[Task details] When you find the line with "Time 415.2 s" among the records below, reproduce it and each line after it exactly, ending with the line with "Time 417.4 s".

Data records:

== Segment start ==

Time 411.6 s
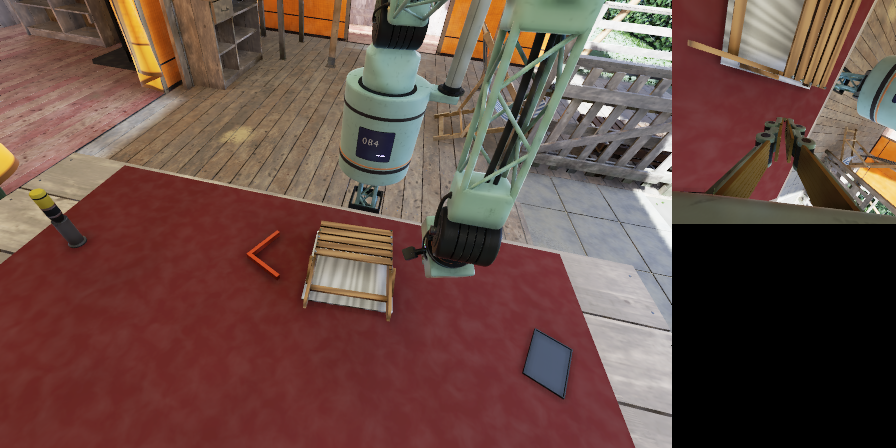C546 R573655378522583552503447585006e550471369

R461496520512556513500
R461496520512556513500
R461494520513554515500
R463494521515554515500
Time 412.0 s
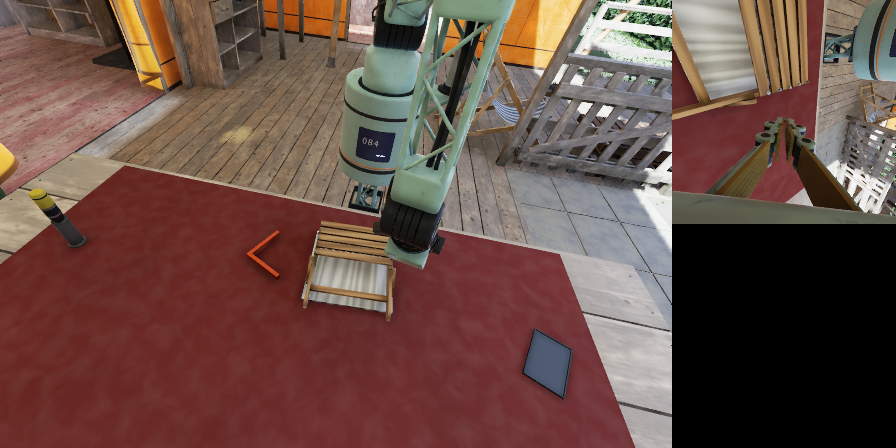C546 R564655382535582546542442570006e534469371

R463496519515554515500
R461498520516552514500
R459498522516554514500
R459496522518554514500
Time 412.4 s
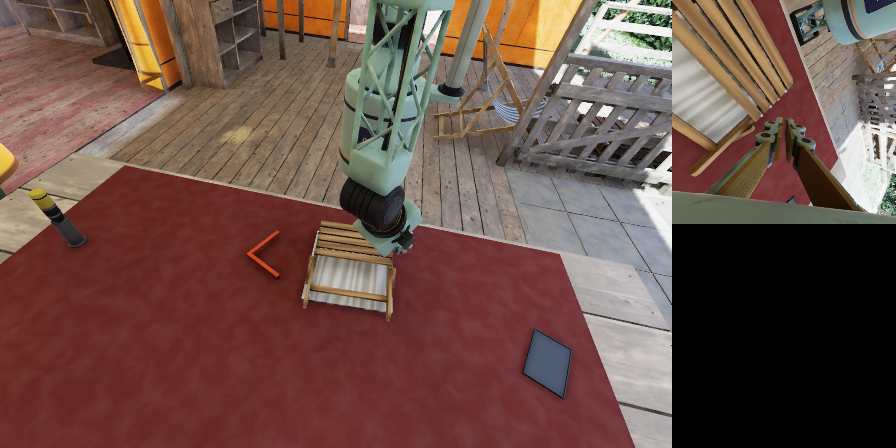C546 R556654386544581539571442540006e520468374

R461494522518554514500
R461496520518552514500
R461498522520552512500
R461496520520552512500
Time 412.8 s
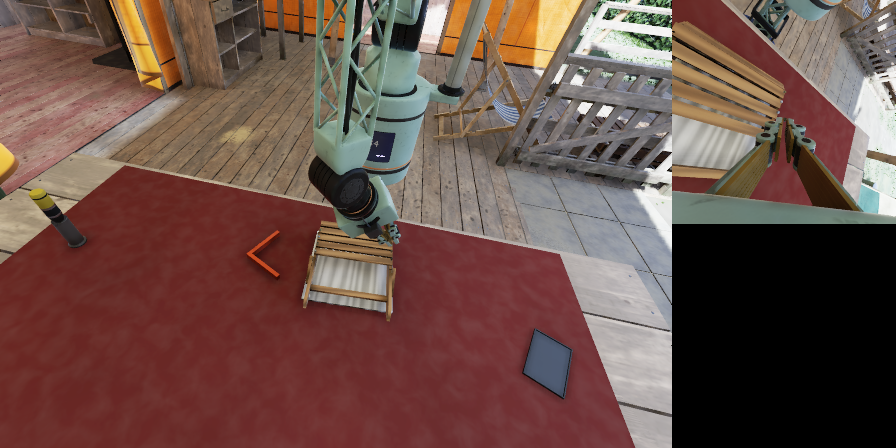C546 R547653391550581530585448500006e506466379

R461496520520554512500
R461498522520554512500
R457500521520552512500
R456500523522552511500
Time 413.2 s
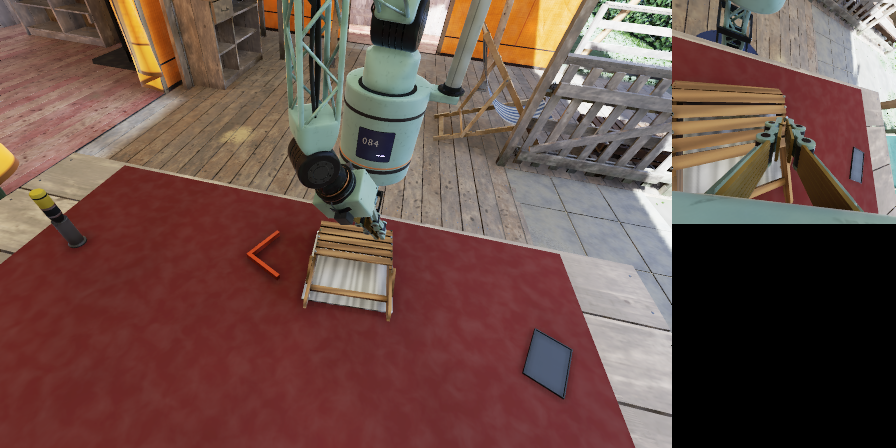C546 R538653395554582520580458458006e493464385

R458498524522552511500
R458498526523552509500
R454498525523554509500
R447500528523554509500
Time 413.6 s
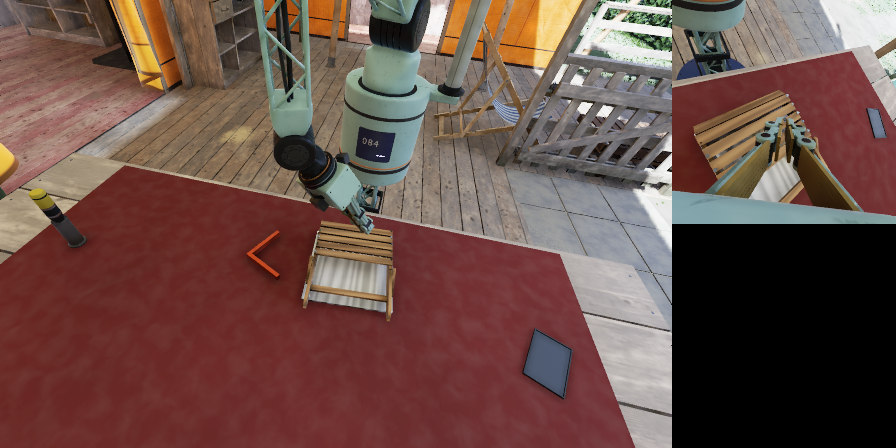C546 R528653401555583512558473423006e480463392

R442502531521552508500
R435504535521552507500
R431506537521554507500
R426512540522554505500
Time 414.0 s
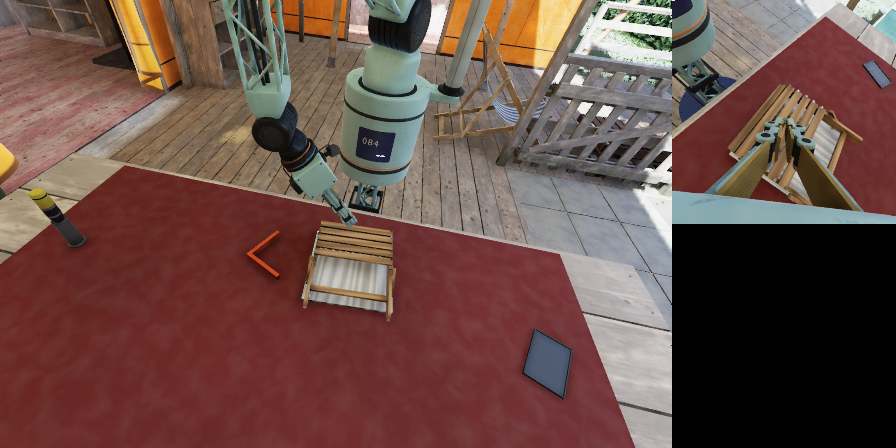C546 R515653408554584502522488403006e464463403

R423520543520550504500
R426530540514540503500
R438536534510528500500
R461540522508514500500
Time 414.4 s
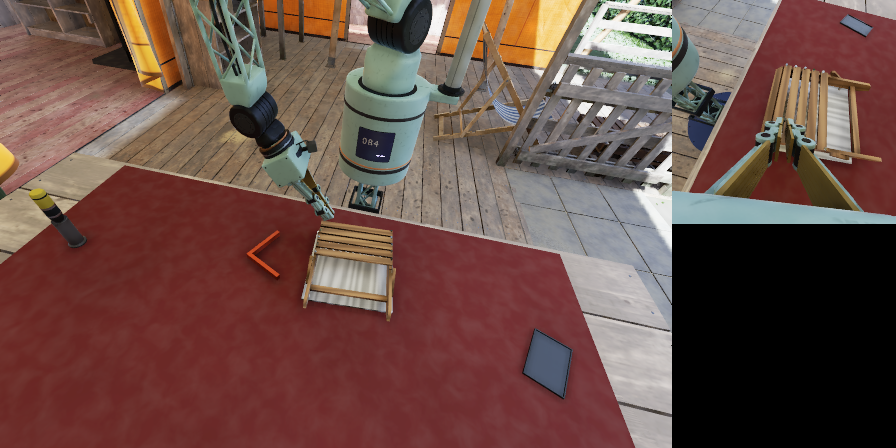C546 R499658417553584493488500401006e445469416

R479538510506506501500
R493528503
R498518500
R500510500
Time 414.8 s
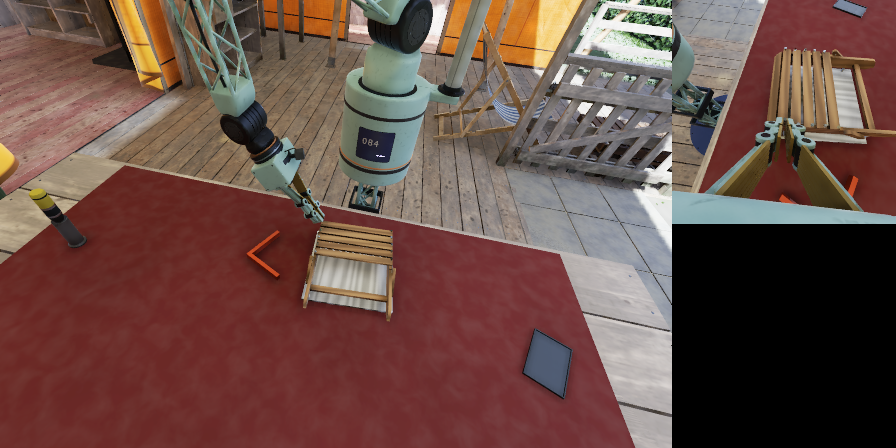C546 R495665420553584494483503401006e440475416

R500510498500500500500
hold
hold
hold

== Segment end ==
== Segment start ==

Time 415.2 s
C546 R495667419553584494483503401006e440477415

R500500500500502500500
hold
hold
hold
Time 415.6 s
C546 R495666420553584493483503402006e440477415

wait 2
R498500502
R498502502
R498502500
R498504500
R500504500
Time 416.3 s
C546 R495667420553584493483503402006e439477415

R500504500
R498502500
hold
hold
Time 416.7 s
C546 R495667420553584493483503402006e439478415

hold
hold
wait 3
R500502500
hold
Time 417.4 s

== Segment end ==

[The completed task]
Time 415.2 s
C546 R495667419553584494483503401006e440477415

R500500500500502500500
hold
hold
hold
Time 415.6 s
C546 R495666420553584493483503402006e440477415

wait 2
R498500502
R498502502
R498502500
R498504500
R500504500
Time 416.3 s
C546 R495667420553584493483503402006e439477415

R500504500
R498502500
hold
hold
Time 416.7 s
C546 R495667420553584493483503402006e439478415

hold
hold
wait 3
R500502500
hold
Time 417.4 s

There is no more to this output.